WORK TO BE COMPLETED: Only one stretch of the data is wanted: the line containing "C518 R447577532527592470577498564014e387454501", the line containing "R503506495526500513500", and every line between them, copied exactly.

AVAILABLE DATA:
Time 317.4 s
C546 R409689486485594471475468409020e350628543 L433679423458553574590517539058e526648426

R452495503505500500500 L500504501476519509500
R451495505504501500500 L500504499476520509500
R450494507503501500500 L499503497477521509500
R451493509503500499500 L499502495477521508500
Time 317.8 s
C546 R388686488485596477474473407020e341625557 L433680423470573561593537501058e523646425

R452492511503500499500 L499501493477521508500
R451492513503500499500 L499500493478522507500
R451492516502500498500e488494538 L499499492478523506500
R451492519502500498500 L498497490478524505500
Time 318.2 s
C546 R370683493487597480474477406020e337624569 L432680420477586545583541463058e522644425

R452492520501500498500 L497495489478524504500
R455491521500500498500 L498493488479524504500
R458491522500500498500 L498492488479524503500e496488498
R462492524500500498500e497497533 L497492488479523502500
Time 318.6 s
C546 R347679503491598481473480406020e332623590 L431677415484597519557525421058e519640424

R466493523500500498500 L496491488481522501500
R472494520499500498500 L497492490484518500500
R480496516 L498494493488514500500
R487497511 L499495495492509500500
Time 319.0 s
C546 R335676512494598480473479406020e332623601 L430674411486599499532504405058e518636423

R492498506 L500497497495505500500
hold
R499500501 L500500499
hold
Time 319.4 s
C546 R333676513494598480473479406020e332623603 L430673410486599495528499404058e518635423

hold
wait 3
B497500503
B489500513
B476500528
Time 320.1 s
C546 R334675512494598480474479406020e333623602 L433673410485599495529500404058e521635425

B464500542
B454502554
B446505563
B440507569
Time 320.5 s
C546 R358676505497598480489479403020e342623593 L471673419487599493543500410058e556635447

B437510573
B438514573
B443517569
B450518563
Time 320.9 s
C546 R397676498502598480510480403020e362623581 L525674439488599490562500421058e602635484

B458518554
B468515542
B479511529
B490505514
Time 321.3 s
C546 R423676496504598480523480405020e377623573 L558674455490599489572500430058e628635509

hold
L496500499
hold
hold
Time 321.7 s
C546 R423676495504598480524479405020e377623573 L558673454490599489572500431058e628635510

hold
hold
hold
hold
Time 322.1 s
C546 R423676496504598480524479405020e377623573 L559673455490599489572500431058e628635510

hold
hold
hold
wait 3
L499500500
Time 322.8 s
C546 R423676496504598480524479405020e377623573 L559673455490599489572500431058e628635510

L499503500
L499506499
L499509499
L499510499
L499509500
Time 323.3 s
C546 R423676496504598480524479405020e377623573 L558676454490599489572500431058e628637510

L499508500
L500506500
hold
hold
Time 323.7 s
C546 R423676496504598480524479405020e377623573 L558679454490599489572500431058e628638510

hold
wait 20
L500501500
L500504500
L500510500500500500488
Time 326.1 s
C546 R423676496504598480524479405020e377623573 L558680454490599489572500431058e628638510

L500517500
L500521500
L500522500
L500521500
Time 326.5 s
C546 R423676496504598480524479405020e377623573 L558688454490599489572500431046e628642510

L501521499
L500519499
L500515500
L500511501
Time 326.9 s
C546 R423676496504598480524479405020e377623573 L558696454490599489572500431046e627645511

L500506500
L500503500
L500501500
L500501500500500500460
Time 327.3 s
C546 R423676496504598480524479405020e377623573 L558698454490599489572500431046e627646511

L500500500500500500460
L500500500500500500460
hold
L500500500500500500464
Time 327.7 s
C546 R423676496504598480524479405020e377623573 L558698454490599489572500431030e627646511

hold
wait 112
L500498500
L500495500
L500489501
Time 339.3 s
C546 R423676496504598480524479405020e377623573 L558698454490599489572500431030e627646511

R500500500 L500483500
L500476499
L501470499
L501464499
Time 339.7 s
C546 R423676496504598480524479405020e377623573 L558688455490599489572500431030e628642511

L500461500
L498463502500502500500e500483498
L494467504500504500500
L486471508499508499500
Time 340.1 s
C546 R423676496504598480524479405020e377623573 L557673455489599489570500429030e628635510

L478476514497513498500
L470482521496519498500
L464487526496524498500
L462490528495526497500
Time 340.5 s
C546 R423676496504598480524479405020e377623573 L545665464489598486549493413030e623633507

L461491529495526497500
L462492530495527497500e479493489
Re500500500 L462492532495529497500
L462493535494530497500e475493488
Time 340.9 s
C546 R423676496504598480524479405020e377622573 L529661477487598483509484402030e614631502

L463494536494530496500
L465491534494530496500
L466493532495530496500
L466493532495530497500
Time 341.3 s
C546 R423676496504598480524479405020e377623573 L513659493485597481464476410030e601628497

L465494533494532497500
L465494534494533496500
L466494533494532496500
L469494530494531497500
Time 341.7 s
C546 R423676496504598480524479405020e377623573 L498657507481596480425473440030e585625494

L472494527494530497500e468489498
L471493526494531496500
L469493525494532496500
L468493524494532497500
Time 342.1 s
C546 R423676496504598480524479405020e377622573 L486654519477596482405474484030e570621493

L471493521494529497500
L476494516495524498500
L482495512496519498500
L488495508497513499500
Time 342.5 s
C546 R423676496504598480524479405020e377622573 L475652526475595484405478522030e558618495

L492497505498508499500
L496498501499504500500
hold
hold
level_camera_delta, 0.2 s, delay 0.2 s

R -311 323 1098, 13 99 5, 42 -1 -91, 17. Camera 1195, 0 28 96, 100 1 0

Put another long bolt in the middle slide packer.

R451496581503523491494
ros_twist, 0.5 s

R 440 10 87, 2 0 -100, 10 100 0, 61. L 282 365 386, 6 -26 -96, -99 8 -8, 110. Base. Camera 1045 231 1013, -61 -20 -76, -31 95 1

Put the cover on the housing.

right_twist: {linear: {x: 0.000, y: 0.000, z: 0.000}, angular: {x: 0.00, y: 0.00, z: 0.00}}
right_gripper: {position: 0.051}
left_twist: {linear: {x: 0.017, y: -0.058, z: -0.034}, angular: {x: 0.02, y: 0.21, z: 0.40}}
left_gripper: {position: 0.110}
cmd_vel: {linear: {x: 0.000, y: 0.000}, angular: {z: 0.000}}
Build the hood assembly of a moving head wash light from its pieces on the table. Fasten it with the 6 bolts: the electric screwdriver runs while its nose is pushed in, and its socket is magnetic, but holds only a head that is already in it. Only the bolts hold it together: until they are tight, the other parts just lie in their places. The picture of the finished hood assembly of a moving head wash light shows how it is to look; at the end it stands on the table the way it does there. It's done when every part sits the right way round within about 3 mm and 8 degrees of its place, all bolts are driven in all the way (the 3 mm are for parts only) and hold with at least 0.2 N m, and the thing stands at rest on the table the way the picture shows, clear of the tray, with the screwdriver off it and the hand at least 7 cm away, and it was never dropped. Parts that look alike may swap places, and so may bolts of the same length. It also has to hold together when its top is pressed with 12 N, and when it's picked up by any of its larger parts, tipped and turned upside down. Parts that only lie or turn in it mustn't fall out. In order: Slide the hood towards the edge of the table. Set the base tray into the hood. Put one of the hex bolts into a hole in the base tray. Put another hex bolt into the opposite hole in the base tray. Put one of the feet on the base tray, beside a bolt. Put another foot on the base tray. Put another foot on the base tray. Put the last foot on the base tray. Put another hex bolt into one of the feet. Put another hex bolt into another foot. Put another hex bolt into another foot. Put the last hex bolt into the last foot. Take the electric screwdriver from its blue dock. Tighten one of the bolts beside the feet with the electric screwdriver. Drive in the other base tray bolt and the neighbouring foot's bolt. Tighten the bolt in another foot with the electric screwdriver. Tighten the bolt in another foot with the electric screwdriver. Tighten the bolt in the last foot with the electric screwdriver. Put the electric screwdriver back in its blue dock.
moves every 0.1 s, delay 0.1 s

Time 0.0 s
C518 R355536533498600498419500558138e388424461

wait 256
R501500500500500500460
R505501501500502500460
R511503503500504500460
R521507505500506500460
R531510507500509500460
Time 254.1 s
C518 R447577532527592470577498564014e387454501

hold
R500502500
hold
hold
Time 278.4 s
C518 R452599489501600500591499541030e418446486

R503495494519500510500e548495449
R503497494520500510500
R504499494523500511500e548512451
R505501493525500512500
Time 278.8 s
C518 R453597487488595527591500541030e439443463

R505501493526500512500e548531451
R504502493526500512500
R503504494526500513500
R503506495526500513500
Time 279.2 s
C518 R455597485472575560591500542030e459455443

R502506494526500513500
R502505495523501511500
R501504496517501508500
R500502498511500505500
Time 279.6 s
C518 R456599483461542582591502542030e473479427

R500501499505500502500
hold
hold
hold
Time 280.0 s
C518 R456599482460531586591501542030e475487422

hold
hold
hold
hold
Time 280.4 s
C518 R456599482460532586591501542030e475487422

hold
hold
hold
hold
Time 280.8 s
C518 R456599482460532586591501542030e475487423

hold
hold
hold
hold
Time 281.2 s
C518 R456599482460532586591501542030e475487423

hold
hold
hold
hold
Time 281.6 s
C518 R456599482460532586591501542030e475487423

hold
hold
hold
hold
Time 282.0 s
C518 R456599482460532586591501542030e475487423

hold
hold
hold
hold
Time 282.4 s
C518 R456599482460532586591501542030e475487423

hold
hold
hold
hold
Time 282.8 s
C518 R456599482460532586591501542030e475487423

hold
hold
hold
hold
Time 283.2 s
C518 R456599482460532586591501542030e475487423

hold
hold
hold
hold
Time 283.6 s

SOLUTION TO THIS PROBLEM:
C518 R447577532527592470577498564014e387454501

hold
R500502500
hold
hold
Time 278.4 s
C518 R452599489501600500591499541030e418446486

R503495494519500510500e548495449
R503497494520500510500
R504499494523500511500e548512451
R505501493525500512500
Time 278.8 s
C518 R453597487488595527591500541030e439443463

R505501493526500512500e548531451
R504502493526500512500
R503504494526500513500
R503506495526500513500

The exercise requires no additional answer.